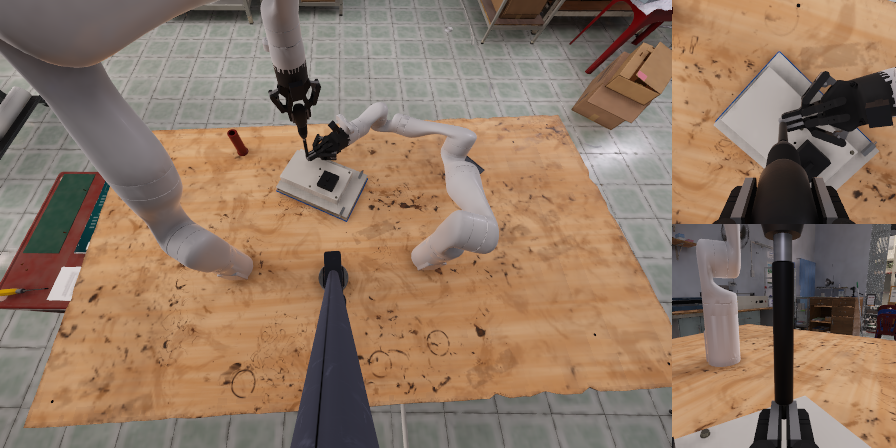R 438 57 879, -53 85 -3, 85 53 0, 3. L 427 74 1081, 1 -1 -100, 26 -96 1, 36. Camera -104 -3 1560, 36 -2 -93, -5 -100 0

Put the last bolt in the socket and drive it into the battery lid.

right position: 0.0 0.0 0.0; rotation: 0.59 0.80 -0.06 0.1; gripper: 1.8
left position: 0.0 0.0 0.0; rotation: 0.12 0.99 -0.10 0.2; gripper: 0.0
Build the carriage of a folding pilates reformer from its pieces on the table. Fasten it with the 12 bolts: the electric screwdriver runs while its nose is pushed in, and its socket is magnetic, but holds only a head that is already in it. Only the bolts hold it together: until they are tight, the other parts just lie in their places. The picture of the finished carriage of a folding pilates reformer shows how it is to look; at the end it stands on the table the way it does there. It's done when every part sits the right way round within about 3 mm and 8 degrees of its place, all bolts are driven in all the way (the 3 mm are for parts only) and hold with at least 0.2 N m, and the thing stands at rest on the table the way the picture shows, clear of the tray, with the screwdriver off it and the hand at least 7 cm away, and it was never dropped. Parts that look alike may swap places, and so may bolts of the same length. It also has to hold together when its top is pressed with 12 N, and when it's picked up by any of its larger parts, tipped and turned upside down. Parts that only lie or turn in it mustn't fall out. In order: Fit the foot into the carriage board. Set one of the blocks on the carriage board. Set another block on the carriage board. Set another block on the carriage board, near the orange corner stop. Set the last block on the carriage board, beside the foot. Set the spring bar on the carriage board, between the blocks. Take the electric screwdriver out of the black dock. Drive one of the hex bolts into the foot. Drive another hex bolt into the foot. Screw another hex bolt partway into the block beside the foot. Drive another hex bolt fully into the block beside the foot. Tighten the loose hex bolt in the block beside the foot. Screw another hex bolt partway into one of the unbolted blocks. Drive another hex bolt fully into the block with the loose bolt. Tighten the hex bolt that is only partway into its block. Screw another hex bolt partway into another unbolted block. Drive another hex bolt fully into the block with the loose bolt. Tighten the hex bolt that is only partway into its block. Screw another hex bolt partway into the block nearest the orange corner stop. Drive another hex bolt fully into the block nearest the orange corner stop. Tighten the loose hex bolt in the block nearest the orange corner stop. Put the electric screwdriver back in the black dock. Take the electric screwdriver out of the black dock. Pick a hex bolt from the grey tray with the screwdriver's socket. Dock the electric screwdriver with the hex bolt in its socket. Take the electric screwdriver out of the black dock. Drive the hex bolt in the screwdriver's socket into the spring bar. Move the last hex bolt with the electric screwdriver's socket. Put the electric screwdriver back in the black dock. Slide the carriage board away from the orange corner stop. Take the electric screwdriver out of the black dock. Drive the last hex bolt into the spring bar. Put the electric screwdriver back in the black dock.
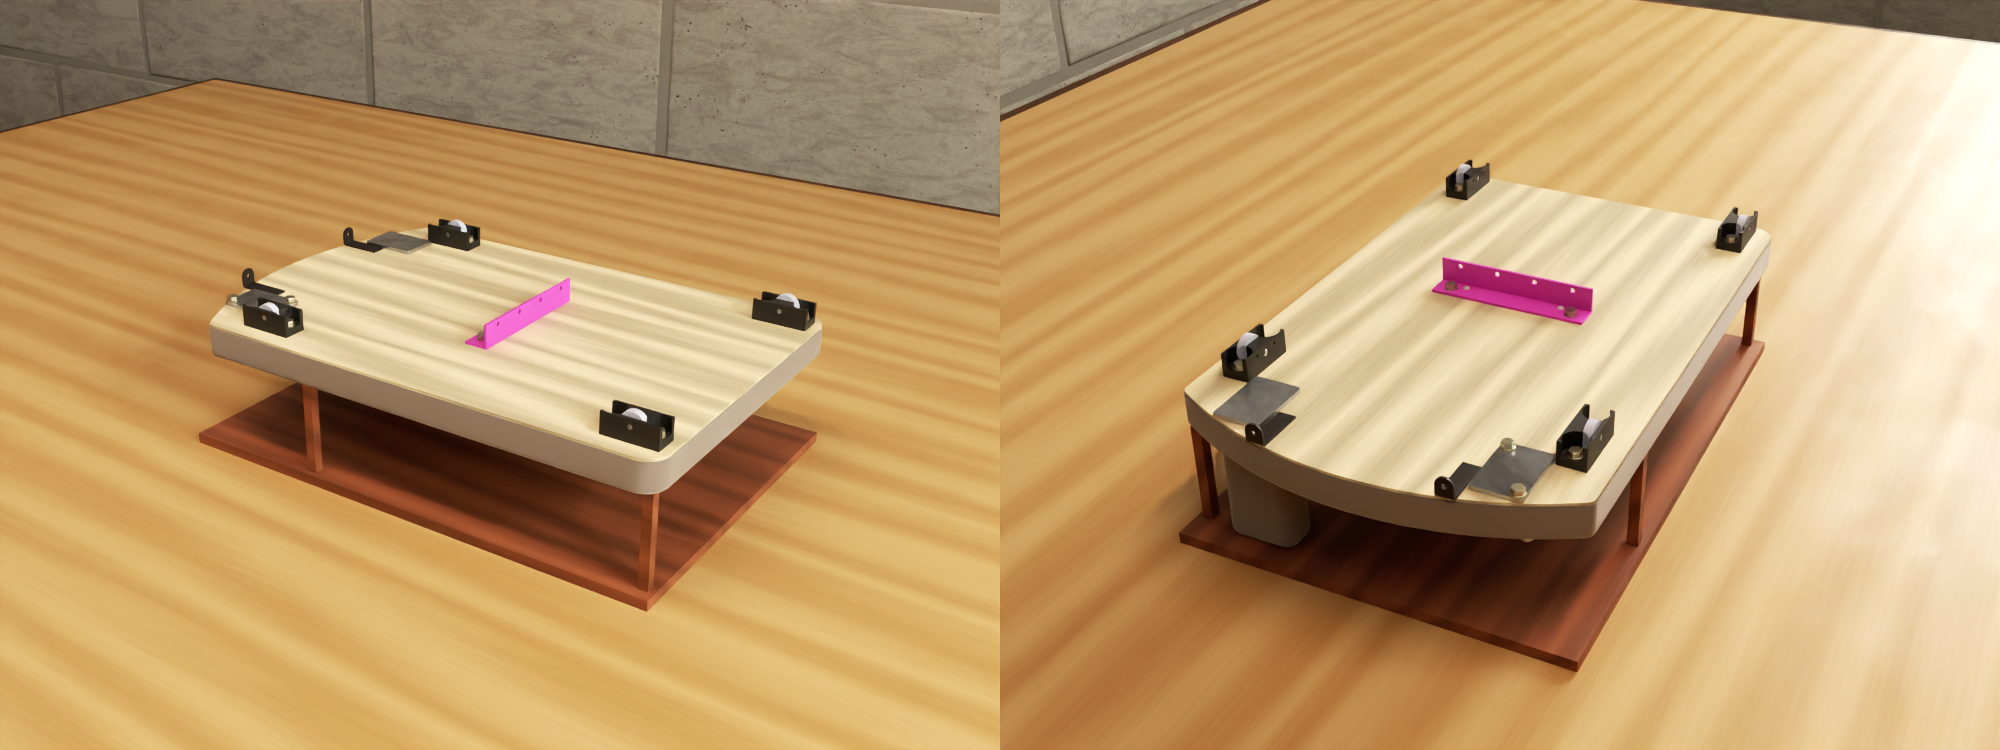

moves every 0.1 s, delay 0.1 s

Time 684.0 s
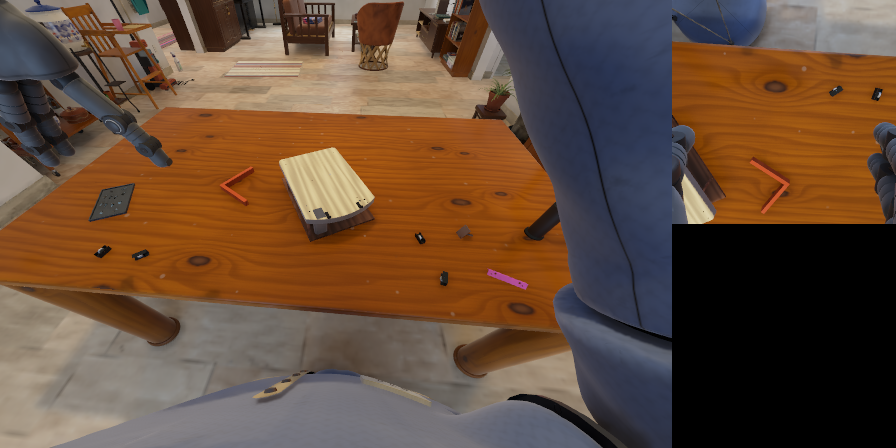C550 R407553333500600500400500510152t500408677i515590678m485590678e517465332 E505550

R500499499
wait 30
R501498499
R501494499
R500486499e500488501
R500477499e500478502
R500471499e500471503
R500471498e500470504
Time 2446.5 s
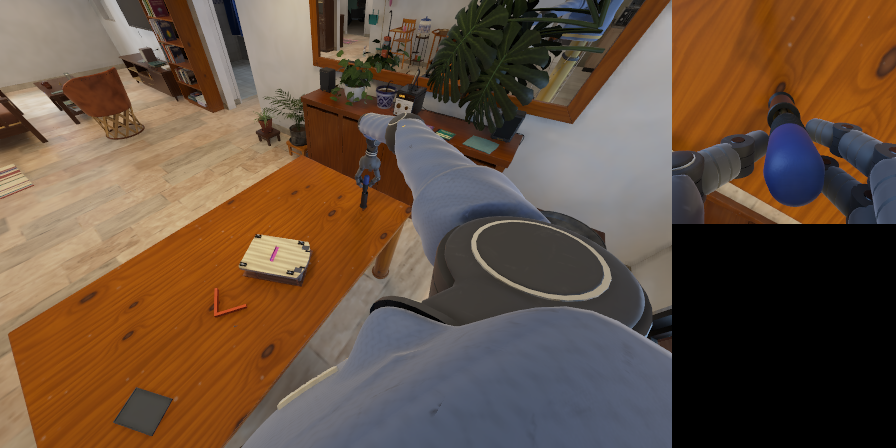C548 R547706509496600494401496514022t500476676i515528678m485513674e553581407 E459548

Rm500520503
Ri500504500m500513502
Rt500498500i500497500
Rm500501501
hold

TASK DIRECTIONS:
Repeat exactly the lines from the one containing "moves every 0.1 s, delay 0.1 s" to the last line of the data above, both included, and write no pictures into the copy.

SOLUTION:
moves every 0.1 s, delay 0.1 s

Time 684.0 s
C550 R407553333500600500400500510152t500408677i515590678m485590678e517465332 E505550

R500499499
wait 30
R501498499
R501494499
R500486499e500488501
R500477499e500478502
R500471499e500471503
R500471498e500470504
Time 2446.5 s
C548 R547706509496600494401496514022t500476676i515528678m485513674e553581407 E459548

Rm500520503
Ri500504500m500513502
Rt500498500i500497500
Rm500501501
hold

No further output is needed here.